At Midnight, Supreme Court Rejects Plea to Review Texas Abortion Law
Chief Justice Roberts joins liberal justices in dissenting decision experts say functionally overturns Roe v. Wade.
In a midnight ruling almost 24 hours after a draconian antiabortion law took effect in Texas, the conservative majority on the U.S. Supreme Court denied a request to stay the law.
Chief Justice John Roberts, a George W. Bush appointee, joined the court’s three liberals in dissenting a decision that experts was has functionally overturned Roe v. Wade.
The majority decision, which was unsigned and was not listed as a per curiam, permits the law, which bans abortion at just 6 weeks and makes no exceptions for rape and incest. But most chillingly, it creates what amounts to a framework for legitimizing vigilante extremism. The new law will be enforced by private lawsuits which can be filed by anyone, even if they live out of state or have no personal connection to the case, against almost anyone they believe to have been involved in an abortion that violates the restriction. Anyone who succeeds in such lawsuits will receive a $10,000 bounty from the state of Texas.
In a scathing dissent, Justice Sotomayor said: “The Court’s order is stunning. Presented with an application to enjoin a flagrantly unconstitutional law engineered to prohibit women from exercising their constitutional rights and evadxe judicial scrutiny, a majority of Justices have opted to bury their heads in the sand.”

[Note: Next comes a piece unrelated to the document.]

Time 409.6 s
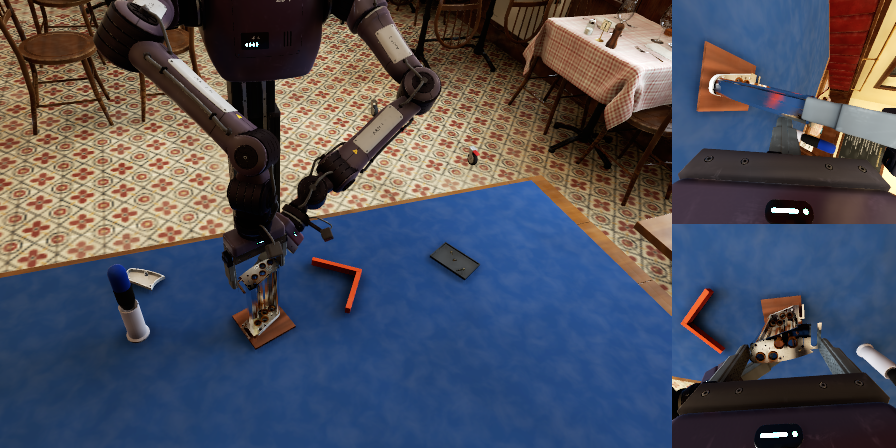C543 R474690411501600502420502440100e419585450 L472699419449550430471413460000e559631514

“This is untenable. It cannot be the case that a state can evade federal judicial scrutiny by outsourcing the enforcement of unconstitutional laws to its citizenry,” Sotomayor continued, later adding, “The Court has rewarded the State’s effort to delay federal review of a plainly unconstitutional statute, enacted in disregard of the Court’s precedents, through procedural entanglements of the State’s own creation,” she continued.
In a separate dissent, Justice Kagan said: “The Court thus rewards Texas’s scheme to insulate its law from judicial review by deputizing private parties to carry out unconstitutional restrictions on the State’s behalf,” and noted that the Texas law was in clear, and indeed undisputed, conflict with Roe and Casey.”